Pazar günü tatiliniz dinlenmenize, sağlığınıza ve mutluluğunuza vesile olsun. Gönlünüz huzur ile dolsun. Her şey gönlünüzce olsun.
Bu gün gönülden, gönül kapısından, gönül bahçesinden, gönül bağından, gönülden gönüle giden yoldan bahisle fikirlerimi sizler ile sohbet havasında paylaşmak arzu ettim. Gönlümden öyle geçti. Kütüphanemde gönül ile ilgili dini, tasavvufi, şiir, hikaye, romanlara göz atmaya çalıştım.
Heyhat efendim ne haddime. Gönül bir deniz, gönül bir derya, gönül perdeler ötesinde bir sırlar dünyası. Kimine göre aşk, kimine göre ateş, kimine göre hava, kimine göre su.
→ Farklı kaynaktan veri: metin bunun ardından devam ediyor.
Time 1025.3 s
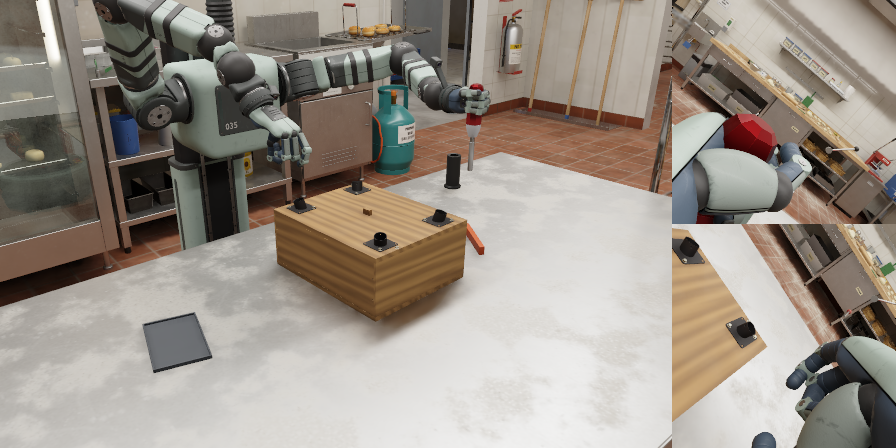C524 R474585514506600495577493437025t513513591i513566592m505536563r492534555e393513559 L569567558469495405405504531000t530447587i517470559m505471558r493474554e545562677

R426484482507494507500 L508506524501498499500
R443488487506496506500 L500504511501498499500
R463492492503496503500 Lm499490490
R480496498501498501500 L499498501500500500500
Birilerine göre hayat, bazılarına göre vuslat vesaire vesaire.
Hülasayı kelam ben haddimi bildim ve sustum. Sözün ustası Hz. Mevlana’nın sohbetine misafir olalım.
Gönlün varsa, gönül Kabe’sini tavaf et… anlam Kabe’si gönüldür; ne diye toprak sanıyorsun onu?
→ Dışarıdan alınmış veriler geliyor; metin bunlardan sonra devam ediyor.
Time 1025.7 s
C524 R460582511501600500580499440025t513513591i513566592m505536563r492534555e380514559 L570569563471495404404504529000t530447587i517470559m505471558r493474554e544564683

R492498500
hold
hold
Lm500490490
Allah, sûret Kâbe’sini tavaf etmeyi, onun vasıtasıyla bir gönül ele alasın diye buyurmuştur.
Bir gönül incittin mi, bin kez yaya gitsen de, Kabe’yi tavaf etsen Allah kabul etmez.
Malını-mülkünü ver de bir gönül al; al da o gönül, mezarda o kapkara gecede ışık versin sana.
Allah kapısına binlerce altın torbası götürsen, Allah: “Bize bir şey getireceksen gönül getir” der.
Çünkü der, altın gümüş kapımızda hiçbir şey değildir. Bizi istiyorsan istediğimiz gönüldür bizim.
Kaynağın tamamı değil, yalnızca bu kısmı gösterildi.